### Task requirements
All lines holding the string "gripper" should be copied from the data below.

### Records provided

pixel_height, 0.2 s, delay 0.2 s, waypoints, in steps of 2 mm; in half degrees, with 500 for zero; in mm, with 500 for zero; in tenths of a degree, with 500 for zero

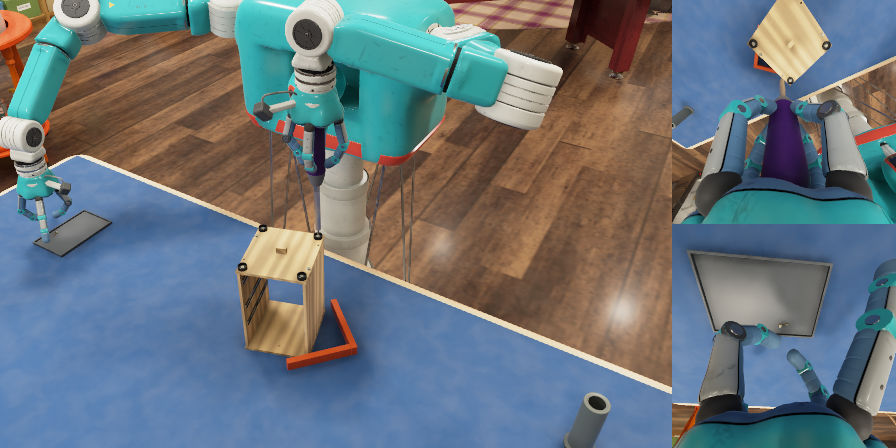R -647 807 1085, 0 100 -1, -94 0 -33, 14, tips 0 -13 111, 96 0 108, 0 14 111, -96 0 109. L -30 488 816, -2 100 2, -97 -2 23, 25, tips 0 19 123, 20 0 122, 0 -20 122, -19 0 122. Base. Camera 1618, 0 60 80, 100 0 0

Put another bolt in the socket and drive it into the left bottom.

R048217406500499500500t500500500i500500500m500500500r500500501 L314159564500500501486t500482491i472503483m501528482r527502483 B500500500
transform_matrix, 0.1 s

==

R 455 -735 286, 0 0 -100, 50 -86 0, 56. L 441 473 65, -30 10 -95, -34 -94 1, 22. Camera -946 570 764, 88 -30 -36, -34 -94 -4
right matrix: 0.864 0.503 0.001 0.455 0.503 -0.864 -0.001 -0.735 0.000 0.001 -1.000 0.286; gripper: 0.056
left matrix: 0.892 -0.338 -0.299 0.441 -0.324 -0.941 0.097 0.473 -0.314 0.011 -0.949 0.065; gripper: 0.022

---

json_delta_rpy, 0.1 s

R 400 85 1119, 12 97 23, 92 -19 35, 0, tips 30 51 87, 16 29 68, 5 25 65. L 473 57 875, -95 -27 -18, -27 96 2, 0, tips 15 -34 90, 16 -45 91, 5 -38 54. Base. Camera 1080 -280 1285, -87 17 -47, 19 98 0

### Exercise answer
right matrix: 0.864 0.503 0.001 0.455 0.503 -0.864 -0.001 -0.735 0.000 0.001 -1.000 0.286; gripper: 0.056
left matrix: 0.892 -0.338 -0.299 0.441 -0.324 -0.941 0.097 0.473 -0.314 0.011 -0.949 0.065; gripper: 0.022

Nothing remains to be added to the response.